@pokaleshrey,
I'm sorry for the delay in getting back to you.
Is there a way to see what does memory_in_bytes hold actually ?
There are two options that I know of. The index _stats
api has a high-level summary of what the index is holding in memory.
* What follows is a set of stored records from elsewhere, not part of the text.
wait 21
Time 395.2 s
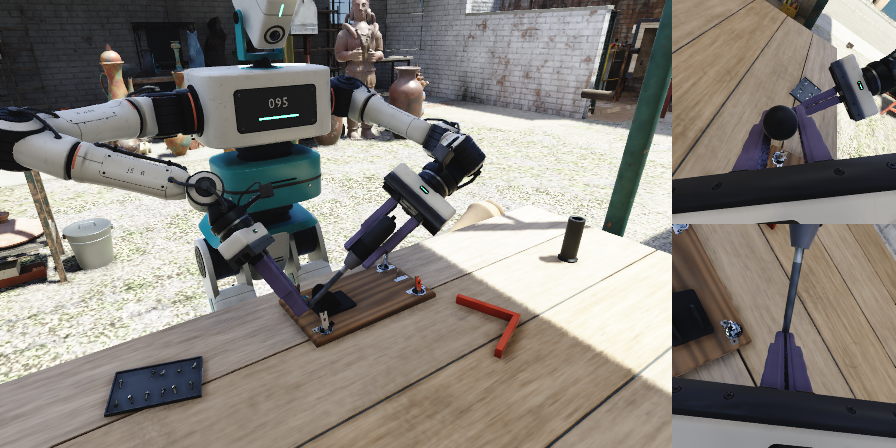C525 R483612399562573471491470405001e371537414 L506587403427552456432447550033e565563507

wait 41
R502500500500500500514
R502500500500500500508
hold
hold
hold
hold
From my test cluster:
GET kibana_sample_data_flights/_stats
{
"_shards" : {
"total" : 2,
"successful" : 2,
"failed" : 0
},
"_all" : {
"primaries" : {
[...]
"segments" : {
"count" : 10,
"memory_in_bytes" : 81110,
"terms_memory_in_bytes" : 53288,
"stored_fields_memory_in_bytes" : 4040,
"term_vectors_memory_in_bytes" : 0,
"norms_memory_in_bytes" : 0,
"points_memory_in_bytes" : 886,
"doc_values_memory_in_bytes" : 22896,
"index_writer_memory_in_bytes" : 0,
"version_map_memory_in_bytes" : 0,
"fixed_bit_set_memory_in_bytes" : 0,
"max_unsafe_auto_id_timestamp" : 1563803176248,
"file_sizes" : { }
},
[...]
},
[...]
},
[...]
}
If want to see Lucene internals on a shard-by-shard basis, use the verbose=true
option on an index _segments
endpoint:
GET kibana_sample_data_flights/_segments?verbose=true
{
"_shards" : {
"total" : 2,
"successful" : 2,
"failed" : 0
},
"indices" : {
"kibana_sample_data_flights" : {
"shards" : {
"0" : [
{
"routing" : {
"state" : "STARTED",
"primary" : false,
"node" : "7MIorM8CQ8SU0OB4ySU3FQ"
},
"num_committed_segments" : 10,
"num_search_segments" : 10,
"segments" : {
"_0" : {
"generation" : 0,
"num_docs" : 500,
"deleted_docs" : 0,
"size_in_bytes" : 290988,
"memory_in_bytes" : 7256,
"committed" : true,
"search" : true,
"version" : "8.0.0",
"compound" : true,
"ram_tree" : [
{
"description" : "postings [PerFieldPostings(segment=_0 formats=1)]",
"size_in_bytes" : 4924,
"children" : [...]
},
{
"description" : "docvalues [PerFieldDocValues(formats=1)]",
"size_in_bytes" : 1964,
"children" : [...]
},
{
"description" : "stored fields [CompressingStoredFieldsReader(mode=FAST,chunksize=16384)]",
"size_in_bytes" : 344,
"children" : [...]
},
{
"description" : "points [org.apache.lucene.codecs.lucene60.Lucene60PointsReader@4124869]",
"size_in_bytes" : 24,
"children" : [...]
}
],
"attributes" : {
"Lucene50StoredFieldsFormat.mode" : "BEST_SPEED"
}
},
[...]
}
}
]
}
}
}
}
Note that the RAM tree may contain a lot of nested data, so be ready for a lot of output from this command. The output for my simple test index was about 6,000 lines of pretty-printed JSON. However, if you look at my example, the top-level entries in the ram_tree
add up to the memory_in_bytes_value
. Unfortunately, since this extra verbose output comes from a Lucene API, I am not an expert at interpreting it.
I hope this is helpful.
-William